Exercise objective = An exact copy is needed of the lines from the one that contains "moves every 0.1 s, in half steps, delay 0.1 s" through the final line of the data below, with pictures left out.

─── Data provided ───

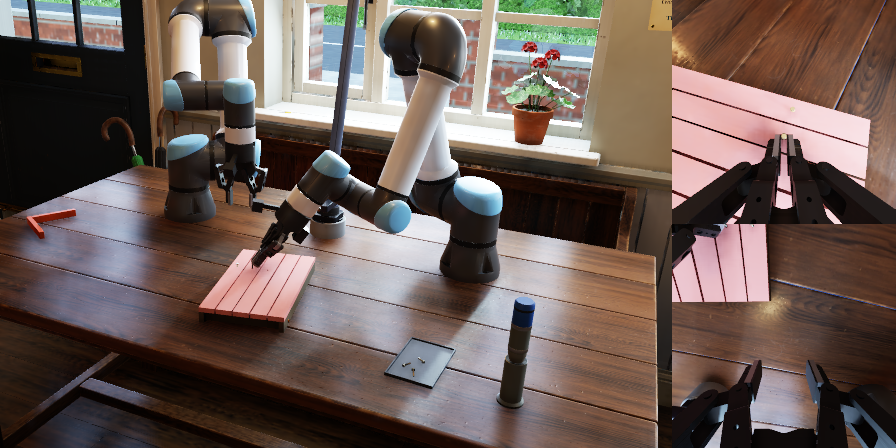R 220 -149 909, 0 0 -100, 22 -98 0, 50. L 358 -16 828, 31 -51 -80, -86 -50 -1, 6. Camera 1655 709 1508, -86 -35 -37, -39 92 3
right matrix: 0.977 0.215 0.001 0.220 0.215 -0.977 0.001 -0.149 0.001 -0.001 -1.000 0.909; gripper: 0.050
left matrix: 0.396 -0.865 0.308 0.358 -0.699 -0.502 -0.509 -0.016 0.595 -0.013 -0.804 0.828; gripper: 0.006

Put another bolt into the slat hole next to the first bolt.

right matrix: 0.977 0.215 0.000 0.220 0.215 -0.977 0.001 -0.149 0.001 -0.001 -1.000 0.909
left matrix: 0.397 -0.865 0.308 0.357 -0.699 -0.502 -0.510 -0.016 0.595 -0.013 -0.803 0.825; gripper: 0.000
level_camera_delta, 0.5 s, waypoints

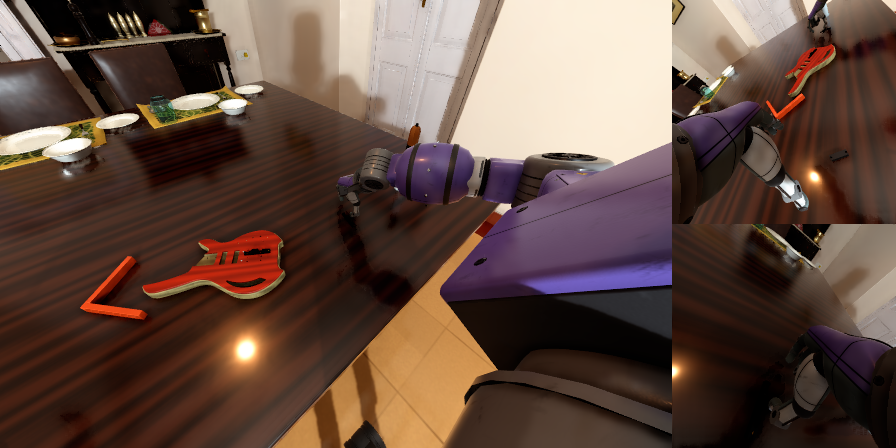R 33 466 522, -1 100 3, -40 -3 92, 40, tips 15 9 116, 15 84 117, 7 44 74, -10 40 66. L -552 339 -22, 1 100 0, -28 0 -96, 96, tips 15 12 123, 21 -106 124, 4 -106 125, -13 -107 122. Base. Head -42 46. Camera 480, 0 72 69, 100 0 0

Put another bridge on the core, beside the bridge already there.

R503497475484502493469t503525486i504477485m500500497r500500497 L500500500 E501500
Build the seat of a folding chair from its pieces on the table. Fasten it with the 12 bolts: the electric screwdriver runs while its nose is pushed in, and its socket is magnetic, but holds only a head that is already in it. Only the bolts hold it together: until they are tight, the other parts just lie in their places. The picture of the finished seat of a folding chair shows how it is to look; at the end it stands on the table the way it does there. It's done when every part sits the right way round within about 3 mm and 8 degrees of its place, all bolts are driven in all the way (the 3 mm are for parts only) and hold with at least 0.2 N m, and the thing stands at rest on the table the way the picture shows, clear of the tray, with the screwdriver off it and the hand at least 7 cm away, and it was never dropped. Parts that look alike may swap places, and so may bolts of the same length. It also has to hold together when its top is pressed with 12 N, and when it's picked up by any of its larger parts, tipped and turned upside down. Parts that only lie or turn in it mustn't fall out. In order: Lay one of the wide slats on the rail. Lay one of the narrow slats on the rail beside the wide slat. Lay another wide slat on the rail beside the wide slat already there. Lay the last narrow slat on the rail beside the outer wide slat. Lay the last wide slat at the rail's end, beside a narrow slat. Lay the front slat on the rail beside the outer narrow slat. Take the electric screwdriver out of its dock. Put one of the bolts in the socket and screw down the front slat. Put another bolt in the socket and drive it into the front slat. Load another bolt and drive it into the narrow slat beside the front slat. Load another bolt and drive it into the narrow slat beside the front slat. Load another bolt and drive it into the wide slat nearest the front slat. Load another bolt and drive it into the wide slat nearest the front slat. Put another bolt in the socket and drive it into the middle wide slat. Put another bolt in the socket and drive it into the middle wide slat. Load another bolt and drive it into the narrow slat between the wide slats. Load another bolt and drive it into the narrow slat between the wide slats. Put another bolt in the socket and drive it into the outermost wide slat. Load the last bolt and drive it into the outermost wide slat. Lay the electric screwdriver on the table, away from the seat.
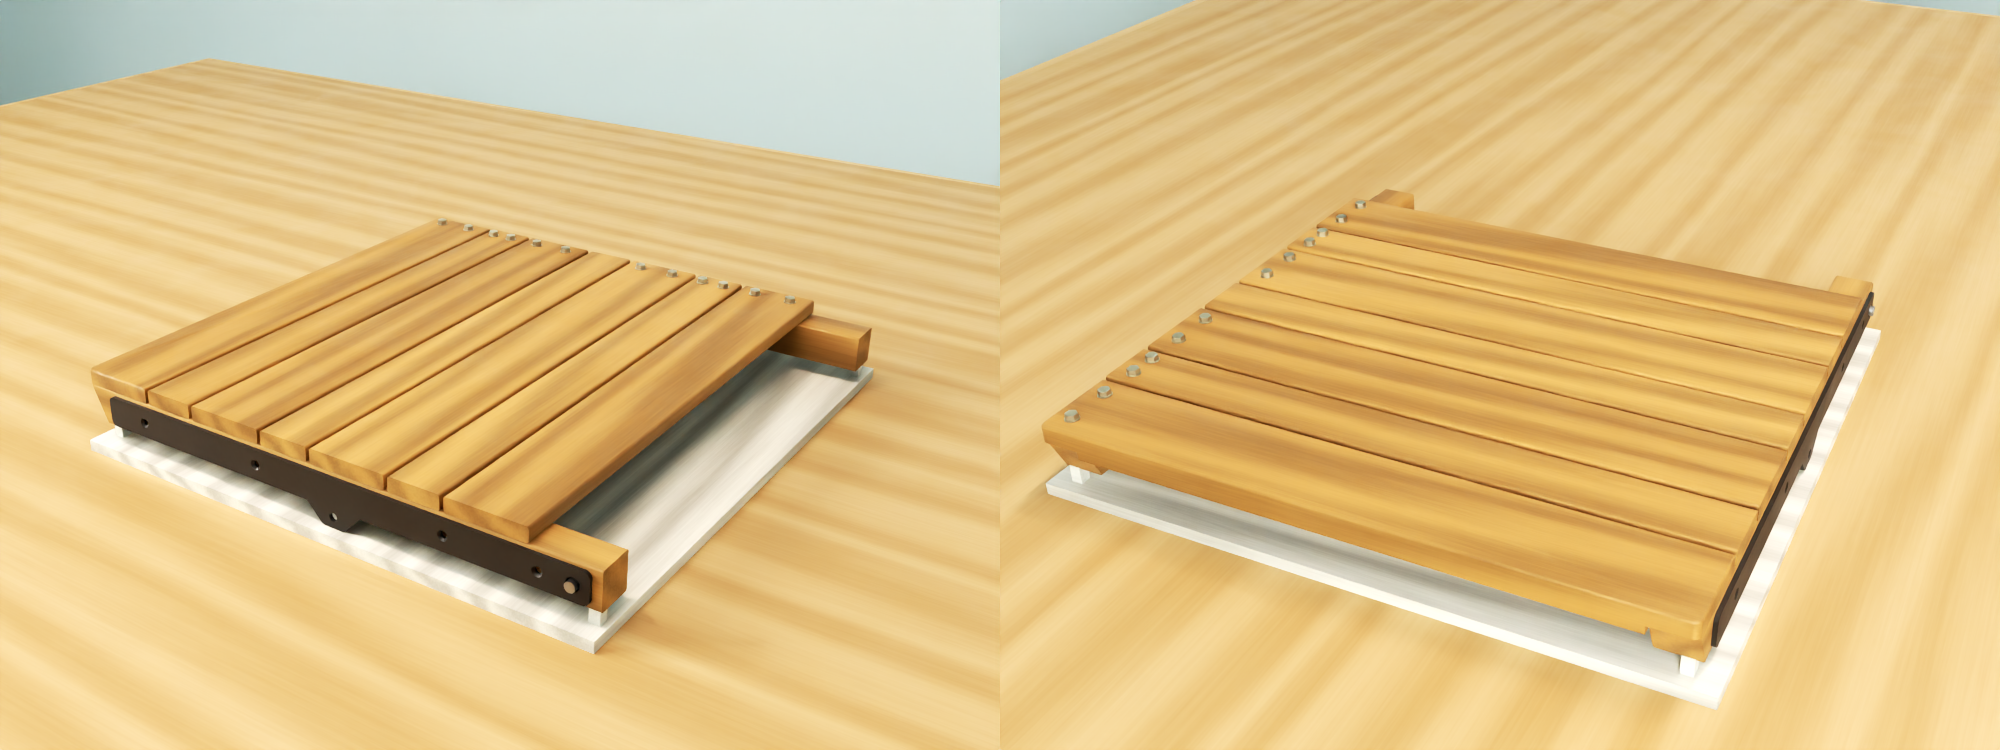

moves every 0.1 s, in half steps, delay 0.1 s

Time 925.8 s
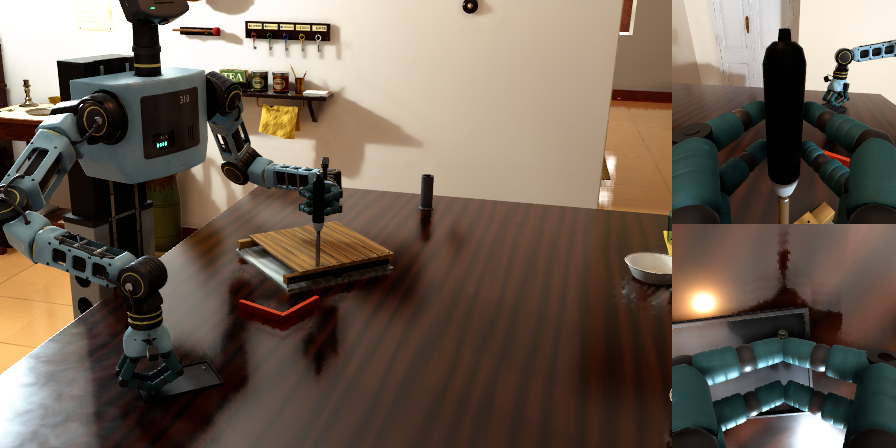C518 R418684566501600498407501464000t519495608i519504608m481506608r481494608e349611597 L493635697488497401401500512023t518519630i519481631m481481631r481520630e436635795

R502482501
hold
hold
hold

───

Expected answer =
moves every 0.1 s, in half steps, delay 0.1 s

Time 925.8 s
C518 R418684566501600498407501464000t519495608i519504608m481506608r481494608e349611597 L493635697488497401401500512023t518519630i519481631m481481631r481520630e436635795

R502482501
hold
hold
hold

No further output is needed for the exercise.